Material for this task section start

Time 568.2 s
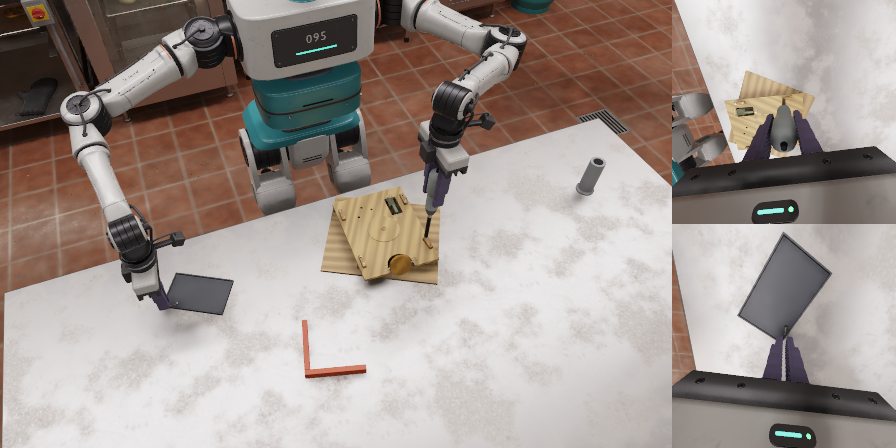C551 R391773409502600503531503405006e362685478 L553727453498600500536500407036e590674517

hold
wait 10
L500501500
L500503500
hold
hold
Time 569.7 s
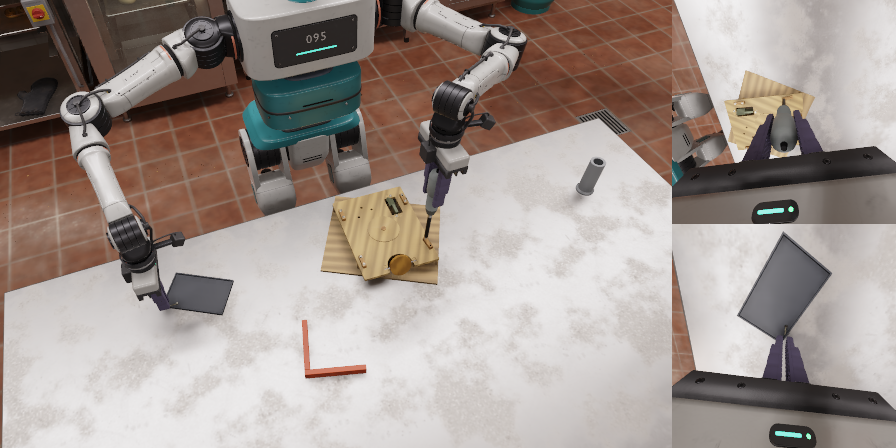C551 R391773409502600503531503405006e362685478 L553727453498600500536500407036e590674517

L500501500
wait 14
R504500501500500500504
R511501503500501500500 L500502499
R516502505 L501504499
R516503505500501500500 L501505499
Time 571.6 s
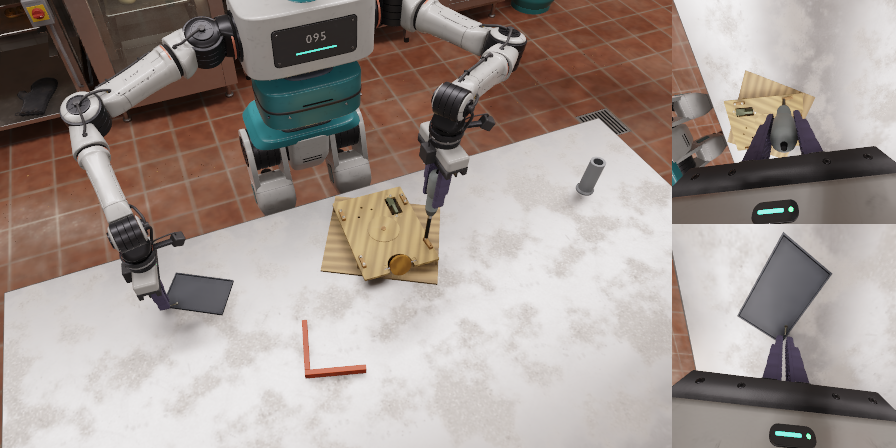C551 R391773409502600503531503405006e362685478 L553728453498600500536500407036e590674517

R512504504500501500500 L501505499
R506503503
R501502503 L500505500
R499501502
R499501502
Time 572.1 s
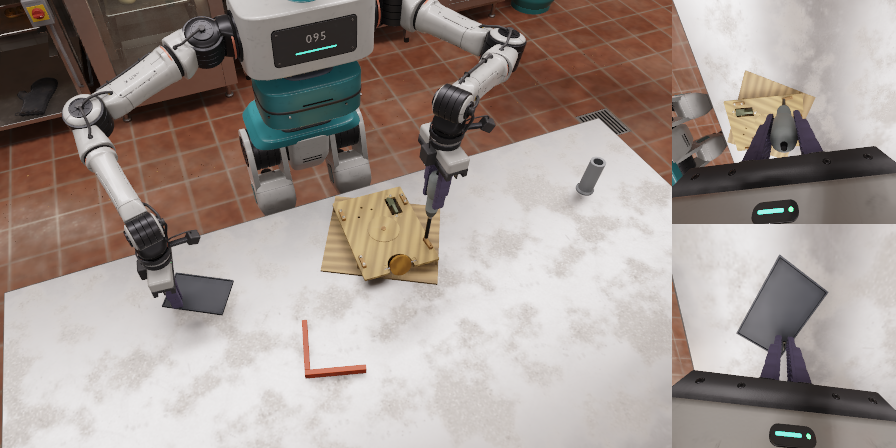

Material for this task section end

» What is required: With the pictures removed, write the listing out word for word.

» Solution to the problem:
Time 568.2 s
C551 R391773409502600503531503405006e362685478 L553727453498600500536500407036e590674517

hold
wait 10
L500501500
L500503500
hold
hold
Time 569.7 s
C551 R391773409502600503531503405006e362685478 L553727453498600500536500407036e590674517

L500501500
wait 14
R504500501500500500504
R511501503500501500500 L500502499
R516502505 L501504499
R516503505500501500500 L501505499
Time 571.6 s
C551 R391773409502600503531503405006e362685478 L553728453498600500536500407036e590674517

R512504504500501500500 L501505499
R506503503
R501502503 L500505500
R499501502
R499501502
Time 572.1 s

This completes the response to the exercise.